Москва 2042 (Войнович) - страница 64

Я схватился за голову и застонал.

– Боже! – подумал я. – Ну что же все это значит? Почему мне все время мерещится этот проклятый Букашев? Неужели я уже допился до белой горячки?

– Ну, хорошо, – сказал я себе самому. – Допустим, я ни в каком космосе не был, а летел на самом обыкновенном Боинге. Допустим. Проксима Центавра и космический аквариум, внутри которого плавал Букашев, были всего лишь оптическими трюками, разработанными в лабораториях КГБ. Но что означает вся эта мешанина портретов? Тоже трюки только для того, чтобы ввести меня в заблуждение? Этого быть не может.

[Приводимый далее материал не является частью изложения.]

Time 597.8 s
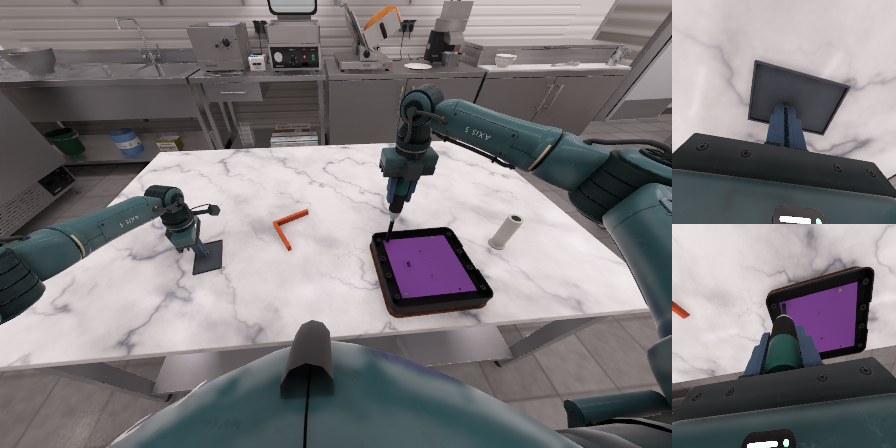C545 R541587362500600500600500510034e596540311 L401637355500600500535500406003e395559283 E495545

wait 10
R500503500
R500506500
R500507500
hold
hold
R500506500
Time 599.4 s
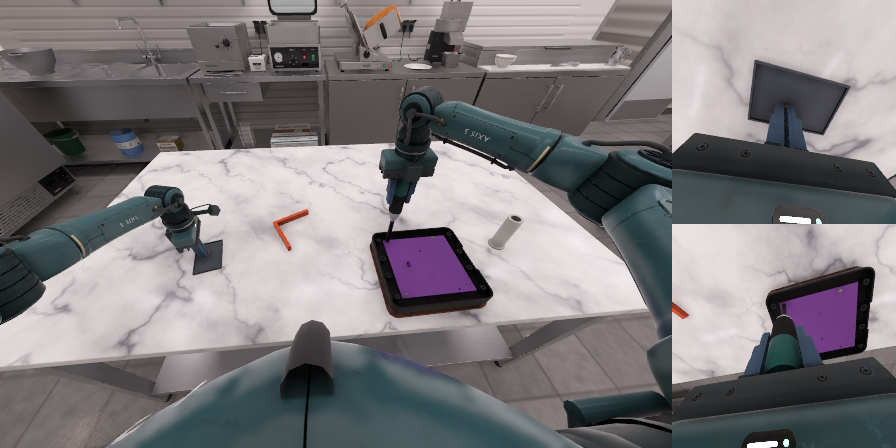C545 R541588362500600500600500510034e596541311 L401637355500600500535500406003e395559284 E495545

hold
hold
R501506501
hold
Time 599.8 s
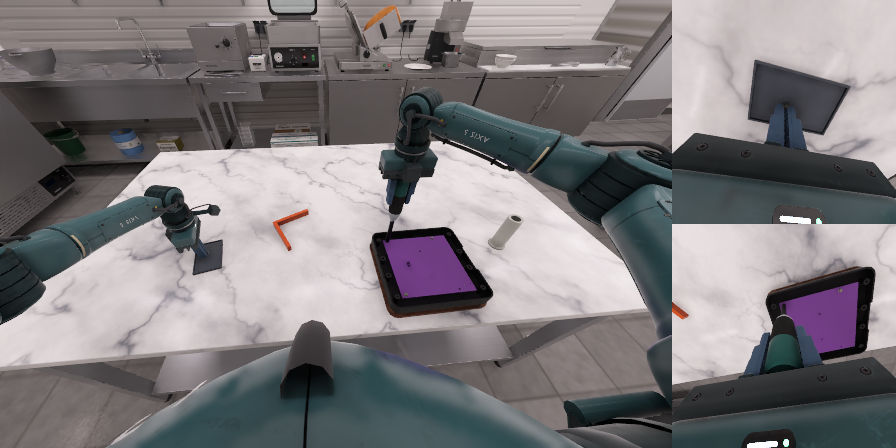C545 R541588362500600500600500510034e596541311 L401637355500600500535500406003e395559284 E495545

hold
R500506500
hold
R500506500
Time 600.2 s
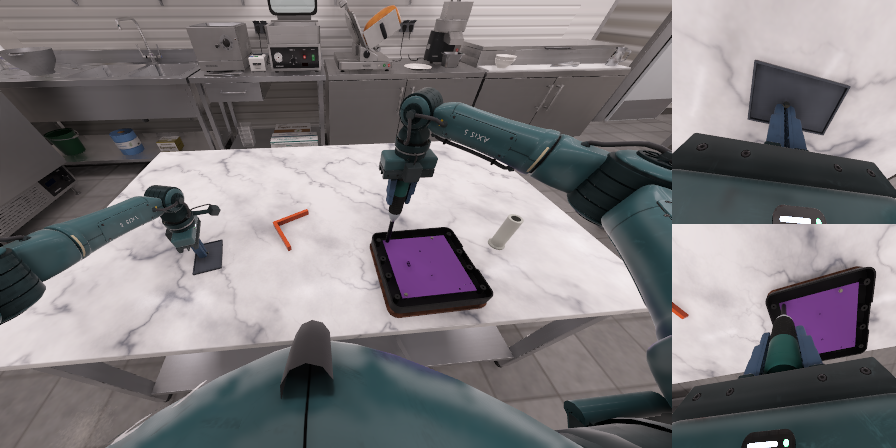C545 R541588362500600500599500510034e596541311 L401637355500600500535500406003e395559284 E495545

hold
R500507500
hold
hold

К тому, где, какие и в каком порядке вешать портреты, власти на моей родине всегда относились с предельной серьезностью, за всякие вольности в этом деле в прежние времена давали довольно-таки большие сроки. Поверить в то, что их повесили всего лишь ради примитивного обмана попавшего в ловушку растяпы, я, честно говоря, просто не мог. Но тогда что же это все-таки может значить? Что я должен был предположить? Что Лешка на своем Иле летел быстрее, чем я на Боинге? Что за три часа полета он успел дослужиться до маршала, отрастить бороду, захватить власть и развешать свои портреты? Предположения дикие, но ничего более правдоподобного мне в голову не приходило.

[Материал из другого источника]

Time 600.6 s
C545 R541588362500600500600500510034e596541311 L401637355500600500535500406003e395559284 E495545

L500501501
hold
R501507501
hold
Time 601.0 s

Пока я напрягал свою одуревшую голову, к нашей машине подкатили два громоздких транспортных средства лягушиного цвета. Какая-то странная комбинация бронетранспортера с паровозом. Во всяком случае, передвигались они, вероятно, с помощью пара, густые клубы которого вырывались из расположенной на носу трубы. Как только бронетранспортеры остановились между нами и перекошенным Илом, из откинутых люков один за другим, как грибы из корзинки, посыпались военные в коротких штанишках и с короткими автоматами. Они тут же рассредоточились и стали вокруг самолета, направив на него стволы своего оружия.

Как раз в это время захрипело радио и херр Отто Шмидт сообщил, что московские власти трапа так и не нашли и пассажирам придется воспользоваться аварийной веревочной лестницей, за что он, капитан корабля, от имени экипажа и всей компании Люфтганза приносит свои глубочайшие извинения.

Впрочем, людям уже так не терпелось покинуть аппарат, что они готовы были спускаться не то что по веревочной лестнице, а даже и просто по веревке. Тем более, что портреты, как я заметил, никого, кроме меня, нисколько не взволновали.

Очередь стала продвигаться вперед. Я схватил свой дипломат и оказался последним в очереди. Предпоследним был мой юный сосед.

У открытого люка две стюардессы, устало улыбаясь, желали пассажирам счастливого времяпровождения и напоминали, что обратный рейс состоится ровно через месяц.